If we look closely, we can see that while complex and interacting with one another, all of these factors are the result of inadequate financing. Chemicals, drugs, clinics and vehicles, training, good administration, research, development, and health expertise on water projects can all be had with sufficient funding. Only mosquito and parasite resistance appears to be a "purely technical" problem. But even in this case the problem is the outgrowth of prolonged control or inadequate (because underfunded) eradication efforts. And, it can be overcome by the expansion of research and other aspects of the program. The point is that the upsurge emerges as traceable not just to inadequate programs but to programs which are inadequate largely because they are underfunded. These WHO studies naturally pointed out the key role of such underfinancing and called for renewed efforts. The results of studies in particular countries were similar with respect to both causes and cure (9).

What were the results of those studies and recommendations? They varied, of course, from country to country, but overall we can say that while there was some increased expenditure and some expansion of control, the bulk of the recommendations of the various studies remained unimplemented and what was done was inadequate to bring the incidence of malaria back down to earlier levels and in some cases failed even to check the increase. In India, for example, this last was very much the case. At first, government expenditures rose from $13 million in 1968 to $22 million in 1971. This slowed the rate of increase. But new cutbacks reduced funding to $14 million in 1973 despite the renewed acceleration of the spread (9). In 1974-1975 the planned allocation was to be increased, but only to some $23-29 million despite appeals by officials like Dr. Coluthur Gopalan (10), head of the Indian Council of Medical Research, and despite conservative recommendations by a special committee of a needed minimum expenditure of $81 million (11). In Nepal, Bangladesh, Burma, and Indonesia, among other countries, we find similar histories of inadequate response.

It should be noted at this point that the resources available from such international agencies as the United States Agency for International Development, the United Nations Children's Fund, and the Pan American Health Organization have been drying up along with those of national governments over the last few years. Only WHO continues to provide substantial advisory services on an international scale. 1 All of this in the face of almost continually rising global incidence of the disease and against protests by the public health officials responsible for the programs.

The overall pattern seems clear enough. Not only has the widespread resurgence of malaria not been met with sufficient expenditures to bring it under control, but there seems to have been a general reduction in the resources being made available relative to the need on both national and international levels. Already by 1969-1970 it was obvious that increasing numbers of Third World governments were backing out of their commitments to malaria eradication and reducing their stated aims to some vague level of control. In 1972 this movement gave birth to a WHO conference and report (12) with the politically as well as linguistically awkward title of "WHO Interregional Conference on Malaria Control in Countries where Time-Limited Malaria Eradication is Impracticable at Present." This is the polite and obfuscating way of saying that in the current conjuncture the resources necessary for the people of those countries to be freed of malaria will not be forthcoming either locally or internationally in the foreseeable future.

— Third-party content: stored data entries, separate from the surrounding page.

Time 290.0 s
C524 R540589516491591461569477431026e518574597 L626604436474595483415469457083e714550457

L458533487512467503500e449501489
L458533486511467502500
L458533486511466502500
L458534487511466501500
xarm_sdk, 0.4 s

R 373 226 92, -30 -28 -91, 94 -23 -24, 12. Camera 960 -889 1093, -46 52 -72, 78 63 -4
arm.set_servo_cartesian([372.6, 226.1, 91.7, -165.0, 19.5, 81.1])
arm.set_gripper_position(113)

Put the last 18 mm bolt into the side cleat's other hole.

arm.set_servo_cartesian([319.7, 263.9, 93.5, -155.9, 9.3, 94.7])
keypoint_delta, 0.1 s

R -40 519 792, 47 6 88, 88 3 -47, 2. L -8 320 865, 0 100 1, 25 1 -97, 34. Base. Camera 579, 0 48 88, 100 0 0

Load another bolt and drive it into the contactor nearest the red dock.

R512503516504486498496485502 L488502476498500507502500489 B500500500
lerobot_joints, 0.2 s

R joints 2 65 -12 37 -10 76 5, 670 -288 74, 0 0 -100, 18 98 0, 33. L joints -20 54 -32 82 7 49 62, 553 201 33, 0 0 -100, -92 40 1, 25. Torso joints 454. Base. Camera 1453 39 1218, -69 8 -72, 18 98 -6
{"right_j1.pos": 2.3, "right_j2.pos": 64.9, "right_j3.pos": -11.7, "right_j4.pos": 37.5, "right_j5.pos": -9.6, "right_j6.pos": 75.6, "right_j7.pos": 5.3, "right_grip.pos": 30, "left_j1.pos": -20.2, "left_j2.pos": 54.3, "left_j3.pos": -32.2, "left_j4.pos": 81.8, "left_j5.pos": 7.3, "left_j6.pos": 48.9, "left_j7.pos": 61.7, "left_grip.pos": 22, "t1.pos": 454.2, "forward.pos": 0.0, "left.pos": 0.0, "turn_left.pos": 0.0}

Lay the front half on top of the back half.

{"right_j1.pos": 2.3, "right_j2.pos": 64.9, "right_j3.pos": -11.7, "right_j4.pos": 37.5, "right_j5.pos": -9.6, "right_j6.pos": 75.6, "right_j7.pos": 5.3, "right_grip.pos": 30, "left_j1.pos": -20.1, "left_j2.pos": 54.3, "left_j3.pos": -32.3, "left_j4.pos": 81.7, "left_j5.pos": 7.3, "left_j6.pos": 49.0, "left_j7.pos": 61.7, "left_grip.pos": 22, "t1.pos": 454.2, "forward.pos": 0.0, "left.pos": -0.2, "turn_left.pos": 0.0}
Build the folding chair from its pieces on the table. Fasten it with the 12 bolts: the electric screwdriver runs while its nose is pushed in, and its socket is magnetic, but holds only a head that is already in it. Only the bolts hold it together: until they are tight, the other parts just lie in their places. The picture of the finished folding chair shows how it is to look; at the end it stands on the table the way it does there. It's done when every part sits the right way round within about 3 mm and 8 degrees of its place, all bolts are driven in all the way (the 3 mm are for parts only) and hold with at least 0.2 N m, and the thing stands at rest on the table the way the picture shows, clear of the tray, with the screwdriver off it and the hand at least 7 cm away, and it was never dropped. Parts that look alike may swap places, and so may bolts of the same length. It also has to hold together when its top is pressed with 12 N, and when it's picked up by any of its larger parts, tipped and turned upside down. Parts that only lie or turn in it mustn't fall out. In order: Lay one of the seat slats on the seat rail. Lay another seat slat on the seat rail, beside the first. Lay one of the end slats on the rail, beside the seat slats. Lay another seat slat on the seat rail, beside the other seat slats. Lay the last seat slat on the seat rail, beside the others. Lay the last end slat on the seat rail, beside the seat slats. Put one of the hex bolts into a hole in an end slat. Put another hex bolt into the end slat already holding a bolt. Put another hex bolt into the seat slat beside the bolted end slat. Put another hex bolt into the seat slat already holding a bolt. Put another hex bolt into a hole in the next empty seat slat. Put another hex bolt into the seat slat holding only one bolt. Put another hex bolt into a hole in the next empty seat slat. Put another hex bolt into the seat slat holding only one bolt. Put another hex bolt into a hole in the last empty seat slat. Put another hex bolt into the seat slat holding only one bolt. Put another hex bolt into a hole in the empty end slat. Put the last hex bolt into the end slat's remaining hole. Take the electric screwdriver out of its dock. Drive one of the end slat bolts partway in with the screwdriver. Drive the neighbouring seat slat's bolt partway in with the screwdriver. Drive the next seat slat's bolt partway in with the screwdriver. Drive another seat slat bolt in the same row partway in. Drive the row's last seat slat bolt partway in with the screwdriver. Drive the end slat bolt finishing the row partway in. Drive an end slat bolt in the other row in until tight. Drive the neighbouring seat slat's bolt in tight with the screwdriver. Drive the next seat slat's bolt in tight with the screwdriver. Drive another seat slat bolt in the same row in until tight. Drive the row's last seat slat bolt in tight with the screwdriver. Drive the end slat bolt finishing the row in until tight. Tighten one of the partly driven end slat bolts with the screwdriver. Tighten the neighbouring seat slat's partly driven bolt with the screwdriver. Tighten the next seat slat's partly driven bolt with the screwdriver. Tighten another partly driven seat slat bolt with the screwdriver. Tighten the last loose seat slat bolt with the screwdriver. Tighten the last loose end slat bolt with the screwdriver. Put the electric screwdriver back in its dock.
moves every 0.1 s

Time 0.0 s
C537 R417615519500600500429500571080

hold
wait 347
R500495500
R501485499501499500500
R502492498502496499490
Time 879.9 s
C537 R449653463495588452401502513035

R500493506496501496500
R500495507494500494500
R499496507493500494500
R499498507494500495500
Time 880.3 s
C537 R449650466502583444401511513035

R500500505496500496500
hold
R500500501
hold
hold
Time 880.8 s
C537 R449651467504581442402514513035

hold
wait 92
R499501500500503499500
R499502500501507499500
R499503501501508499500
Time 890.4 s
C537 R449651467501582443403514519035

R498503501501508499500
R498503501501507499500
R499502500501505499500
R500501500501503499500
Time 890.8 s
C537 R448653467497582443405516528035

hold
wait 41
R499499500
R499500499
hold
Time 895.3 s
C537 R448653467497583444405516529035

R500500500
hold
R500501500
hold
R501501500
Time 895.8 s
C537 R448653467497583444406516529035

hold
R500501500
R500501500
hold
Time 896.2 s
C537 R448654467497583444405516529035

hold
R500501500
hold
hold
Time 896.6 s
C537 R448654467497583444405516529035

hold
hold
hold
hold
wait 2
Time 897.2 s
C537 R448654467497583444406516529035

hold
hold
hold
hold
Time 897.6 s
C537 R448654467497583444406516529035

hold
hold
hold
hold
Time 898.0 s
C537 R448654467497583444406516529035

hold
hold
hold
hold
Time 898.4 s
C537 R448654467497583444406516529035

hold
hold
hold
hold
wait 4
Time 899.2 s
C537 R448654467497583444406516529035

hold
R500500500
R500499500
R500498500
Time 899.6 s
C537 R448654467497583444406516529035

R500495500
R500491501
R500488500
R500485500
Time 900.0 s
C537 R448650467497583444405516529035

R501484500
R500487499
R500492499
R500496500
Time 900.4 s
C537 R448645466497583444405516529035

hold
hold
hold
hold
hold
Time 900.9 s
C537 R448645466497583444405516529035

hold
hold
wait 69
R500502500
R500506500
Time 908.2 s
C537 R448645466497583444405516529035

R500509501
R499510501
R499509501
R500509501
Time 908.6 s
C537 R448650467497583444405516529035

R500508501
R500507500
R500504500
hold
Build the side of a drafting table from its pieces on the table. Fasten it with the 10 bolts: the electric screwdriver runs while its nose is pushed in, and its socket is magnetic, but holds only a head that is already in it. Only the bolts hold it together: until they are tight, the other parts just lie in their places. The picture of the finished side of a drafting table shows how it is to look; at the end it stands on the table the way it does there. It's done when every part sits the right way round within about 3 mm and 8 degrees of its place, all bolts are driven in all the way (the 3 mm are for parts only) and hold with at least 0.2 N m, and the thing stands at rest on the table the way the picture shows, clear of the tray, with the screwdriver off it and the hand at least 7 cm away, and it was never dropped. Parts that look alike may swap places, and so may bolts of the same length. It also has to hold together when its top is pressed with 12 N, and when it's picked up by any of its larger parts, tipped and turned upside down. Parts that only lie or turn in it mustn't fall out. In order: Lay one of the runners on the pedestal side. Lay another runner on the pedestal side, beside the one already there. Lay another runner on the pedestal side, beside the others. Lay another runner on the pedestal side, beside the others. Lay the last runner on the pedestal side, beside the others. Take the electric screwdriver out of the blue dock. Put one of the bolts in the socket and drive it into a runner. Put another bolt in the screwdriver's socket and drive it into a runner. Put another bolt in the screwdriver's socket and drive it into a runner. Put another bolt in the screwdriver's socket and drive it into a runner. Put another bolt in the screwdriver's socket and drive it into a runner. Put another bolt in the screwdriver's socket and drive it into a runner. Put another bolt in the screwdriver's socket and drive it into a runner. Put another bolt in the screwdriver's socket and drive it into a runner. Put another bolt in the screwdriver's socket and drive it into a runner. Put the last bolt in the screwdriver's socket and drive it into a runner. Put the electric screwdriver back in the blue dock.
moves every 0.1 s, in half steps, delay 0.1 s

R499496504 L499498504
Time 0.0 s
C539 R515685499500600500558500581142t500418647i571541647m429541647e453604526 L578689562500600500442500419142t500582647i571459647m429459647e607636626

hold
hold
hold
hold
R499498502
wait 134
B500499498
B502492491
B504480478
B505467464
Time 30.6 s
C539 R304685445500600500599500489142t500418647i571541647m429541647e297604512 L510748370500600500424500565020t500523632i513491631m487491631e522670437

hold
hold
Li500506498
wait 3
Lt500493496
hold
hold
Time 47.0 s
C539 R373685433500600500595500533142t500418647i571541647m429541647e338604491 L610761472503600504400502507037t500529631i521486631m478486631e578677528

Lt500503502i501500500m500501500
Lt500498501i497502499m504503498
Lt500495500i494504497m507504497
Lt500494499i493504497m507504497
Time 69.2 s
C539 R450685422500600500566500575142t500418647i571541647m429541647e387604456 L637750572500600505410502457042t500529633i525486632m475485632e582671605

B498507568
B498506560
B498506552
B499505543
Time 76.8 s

In these circumstances surely there must be clear reasons for these developments. Surely the agencies concerned with malaria can offer reasons why, after more than a decade of generally successful eradication efforts, the programs are now being abandoned or underfunded. One of the frequent explanations one hears advanced by some is that the low funding has been the result of the overoptimistic lessening of attention in the face of the program successes and of the demands of other programs --especially population control programs. This argument may have a certain appeal as an explanation for the initial upturn. It is always attractive to be able to blame bureaucratic ineptitude or naivete. However, we must observe first that the dangers of not maintaining the programs were well known to all responsible parties --naivete is unbelievable-- and second, bureaucratic ineptitude could explain only the initial period when relaxed programs might have facilitated a resurgence. But once the resurgence had begun, and publicity had grown, and reports had been written, the question remains why subsequent resources have been so inadequate.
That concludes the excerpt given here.